Кончив прическу, Туллия выбрала себе и приказала надеть на нее темно-синий шерстяной хитон, вышитый золотою гирляндой из блесток, и прозрачный белый плащ палиум с золотою бахромой.
Узнав, что ее муж до сих пор в саду тоскует по убитой няньке, Туллия отворила дверь на широкую террасу с толстыми, каменными колоннами и, облокотясь на перила, стала глядеть в даль.
Солнце ярко освещало ее красивую фигуру в роскошной одежде.
Сладко, спокойно выспавшись, царевна имела беспечный вид, глаза ее искрились от довольства всем окружающим.
Она походила на изящную змею, которая нежится на камне при лучах утреннего солнца.

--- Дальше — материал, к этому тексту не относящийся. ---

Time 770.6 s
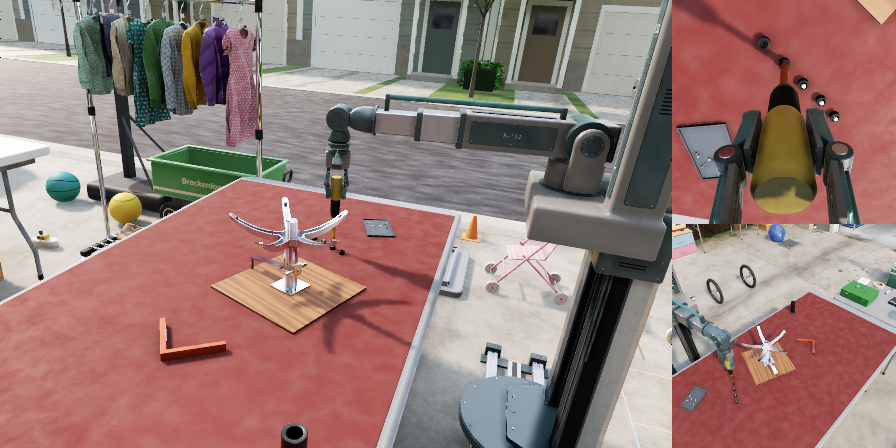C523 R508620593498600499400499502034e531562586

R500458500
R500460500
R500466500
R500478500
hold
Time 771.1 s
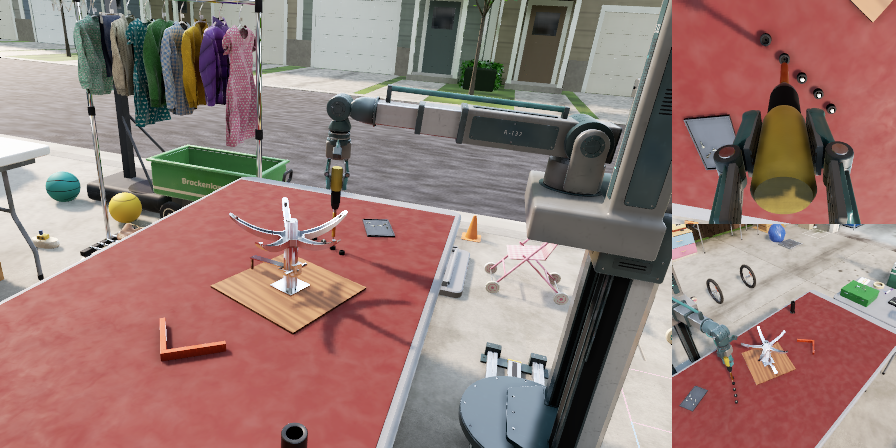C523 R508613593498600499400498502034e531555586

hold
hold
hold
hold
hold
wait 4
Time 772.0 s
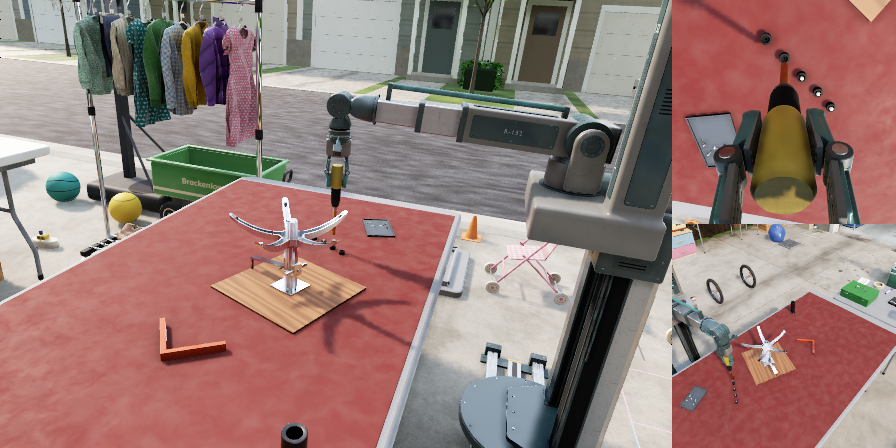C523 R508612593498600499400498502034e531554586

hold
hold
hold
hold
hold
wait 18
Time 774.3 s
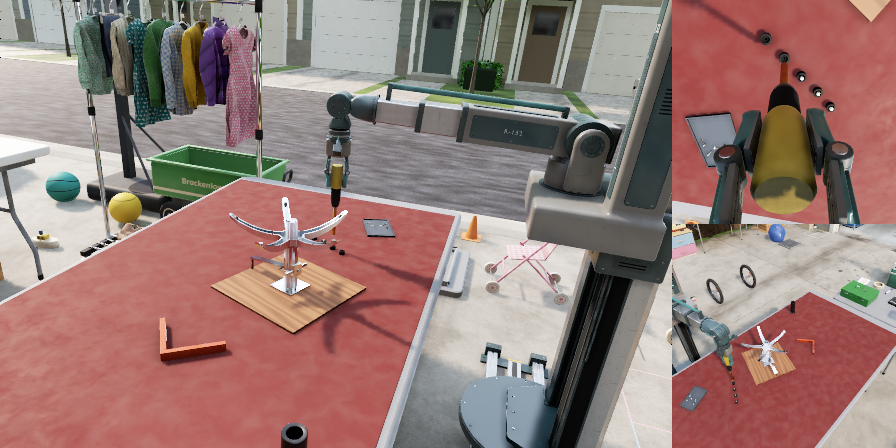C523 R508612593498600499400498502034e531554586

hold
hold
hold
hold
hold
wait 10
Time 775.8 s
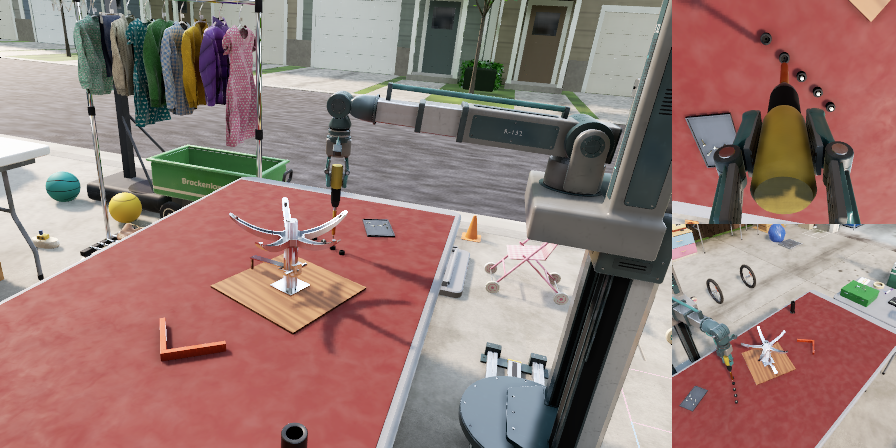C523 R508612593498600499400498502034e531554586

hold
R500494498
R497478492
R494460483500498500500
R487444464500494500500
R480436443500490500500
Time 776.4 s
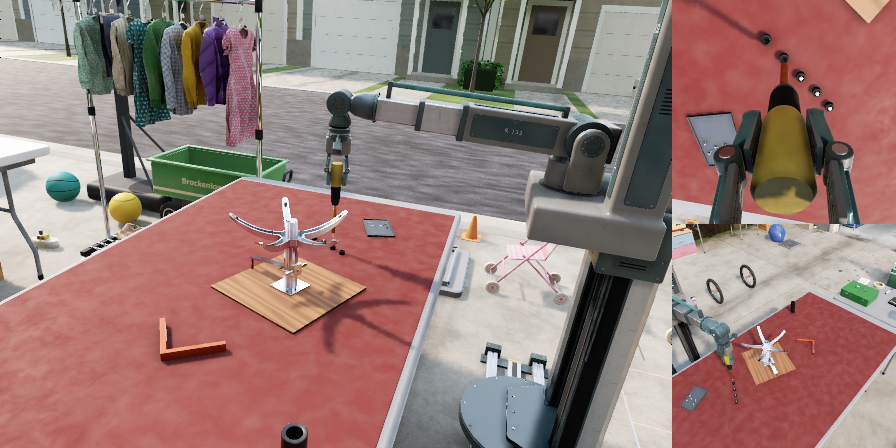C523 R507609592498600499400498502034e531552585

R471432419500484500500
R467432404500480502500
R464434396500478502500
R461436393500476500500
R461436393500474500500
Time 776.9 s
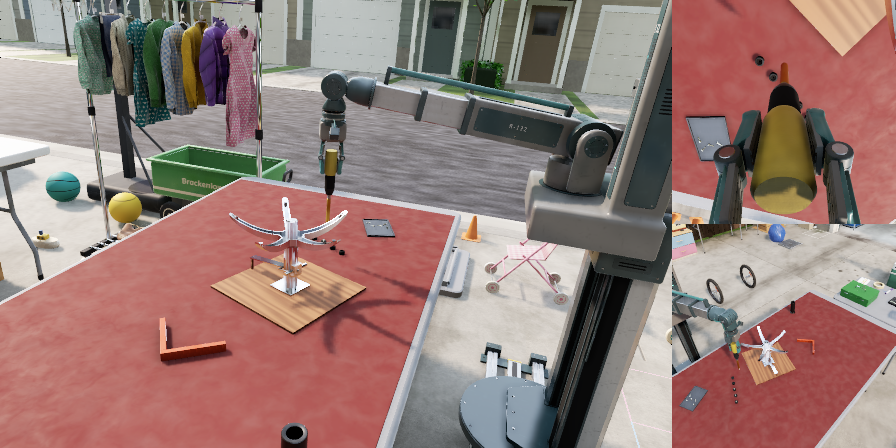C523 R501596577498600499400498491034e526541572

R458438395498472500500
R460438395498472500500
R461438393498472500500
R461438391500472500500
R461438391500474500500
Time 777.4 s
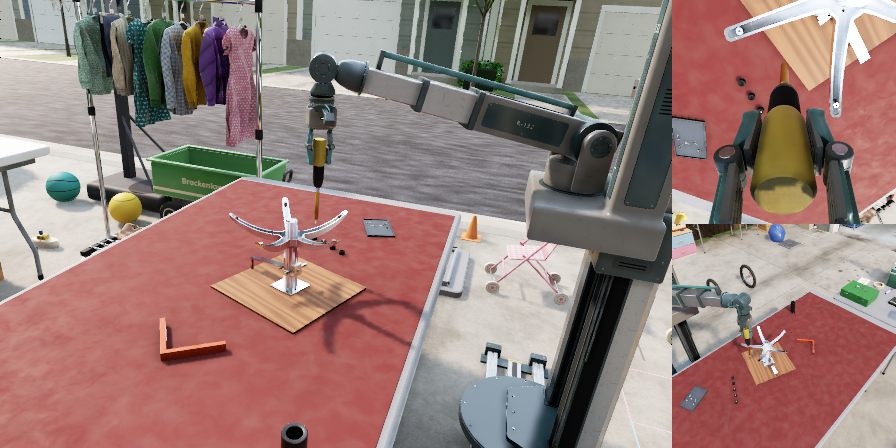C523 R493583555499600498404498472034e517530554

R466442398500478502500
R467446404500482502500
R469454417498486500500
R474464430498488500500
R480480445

Все так роскошно: и ее наряд, и дом, непохожий на жилища проч. римлян, и сад с беседками, фонтанами, клумбами полными роз, цветущих круглый год, и Тибр, у берега которого, точно уютная колыбель, покачивается на тихих водах роскошная лодка, – все это так красиво, все тешит взор.
Туллия вполне счастлива и довольна.
Ночью, исполняя ее приказание, случайно погибла одна из верных рабынь, – что ей до этого?! Завяла роза, посадят другую; пропал перстень, она купит себе еще прекраснее и дороже; убили невольницу, – есть кем ее заменить.
Втянув полною грудью освежающий утренний воздух и постояв с наслаждением на террасе, царевна сошла в сад.
Побывав несколько раз в Этрурии гостьей у родных мужа, Туллия пленилась тамошними обычаями, всею культурой более образованной нации, и решила непременно завести нечто подобное у себя наперекор строгим воззрениям римлян.
Она до сих пор не смела отделать свои комнаты с такою роскошью, как бы ей хотелось, в подражание дворцу тетки, жены Лукумона (владетельного князя) в г. Клузиуме, но в ее отделении дома Сервия находилось уже много такой примеси чужестранных аксессуаров жизни, – вещей и приспособлений туалета, – чего не только у ее скромной сестры, но и ни у кого в Риме не было, даже и у таких патрицианок, среди которых кое-кто симпатизировал склонностям этой царевны к иностранщине.
2
«Женский мир» – так римляне называли собирательно гардероб, туалет, ювелирные украшения, всякую гарнитуру.